Commonwealth v. Fellows

Mjr. Chief Justice Mitchell,

dissenting:

I would affirm this judgment. There is not the slightest doubt about the guilt of the appellant or the degree of it. Even his counsel, who come here under their professional obligation to take the most favorable view of their client’s case, have nothing to offer but a technicality, which in my opinion is not sound even technically.

It is true that the statute enacts that the jury if they find a person indicted guilty shall “ascertain in their verdict whether it be murder of the first or second degree,” but they are to “ ascertain,” i. e., to decide and declare, that fact, just as they do the other facts in the case, in accordance with their oath to render “ a true verdict according to the evidence. ” In the present case the only verdict the evidence would justify, was, as the judge instructed the jury, either murder of the first degree or not guilty. The jury had the power to render a different verdict, just as they had the power to find the prisoner guilty of assault only, but I cannot be convinced that it was reversible error for the judge to omit to tell them that they had the power, if they chose, to disregard their duty and violate their oaths by a verdict which no view of the evidence would *302sanction. It is well settled-that where the evidence does not justify a verdict of manslaughter it is not error to omit to charge the jury on that grade of homicide : Brown v. Com. 76 Pa. 319 (339); Clark v. Com. 123 Pa. 555 (575); Com. v. Crossmire, 156 Pa. 304; Com. v. Buccieri, 153 Pa. 535. I am unable to see why the distinction between the degrees of the highest form of homicide, murder, should have any greater sanctity to disregard the binding force of the evidence. There are some strong expressions in the cases on the duty of the court to leave this question to the -jury, but they should be understood as referring to the right of the jury to. decide the facts, according to the law and the evidence, where the evidence admits of an issue of fact. Where the evidence raises no such issue but points to only one alternative conclusion of murder of the first degree or not guilty at all, I can see no difference of duty either in court or jury between trials for murder or for any other crime.

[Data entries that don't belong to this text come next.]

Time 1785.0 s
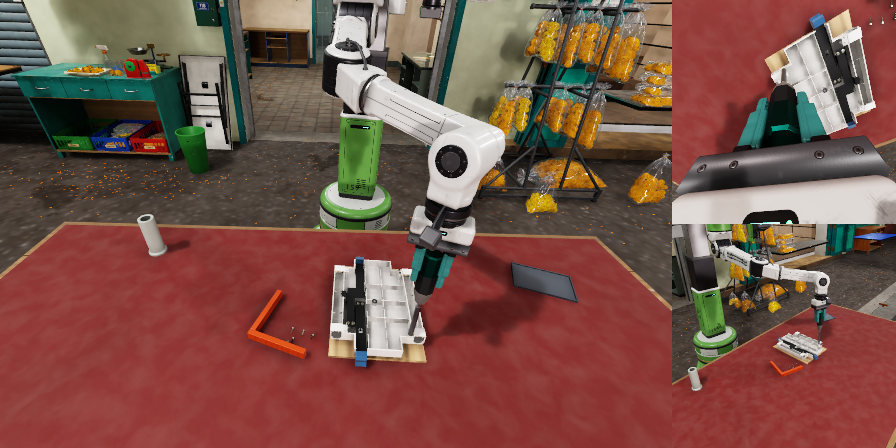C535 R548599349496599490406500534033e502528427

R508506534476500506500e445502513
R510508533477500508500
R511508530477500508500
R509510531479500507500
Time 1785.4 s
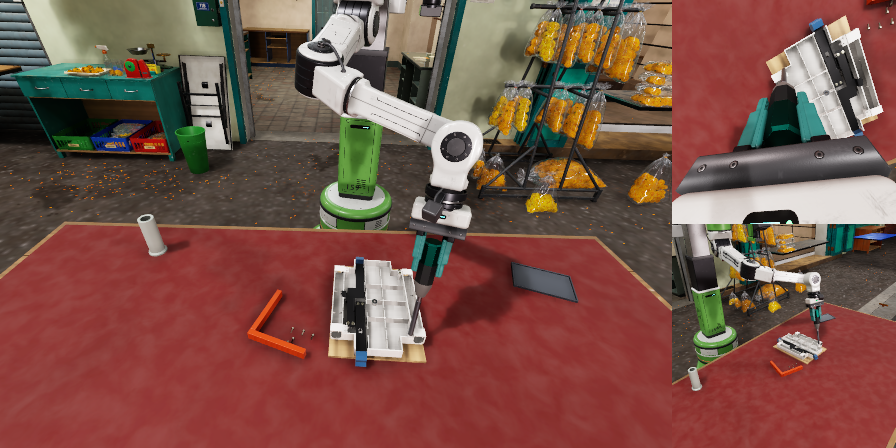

On the contrary, in Shaffner v. Com., 72 Pa. 60, the judge charged the jury, “if the prisoner is guilty there can be no difficulty in ascertaining the degree for being by poison it must be in the first degree if purposely administered; . . . . if you are convinced that he is guilty of the crime, it is murder of the first degree as declared by the act of assembly, and it is your duty to say so without regard to the consequences to the prisoner.” This was held not to be error. And in McMeen v. Com., 114 Pa. 300, the charge was: “ If you find the defendant sent the poison to his wife with the intent to take her life, then the law says it is murder in the first degree and you should say so in your verdict.” This again was held not to be error. The distinction between these instructions to the jury and that given in the present case, is altogether too illusory and unsubstantial to be worthy of countenance by a court administering law and justice in a case of serious crime.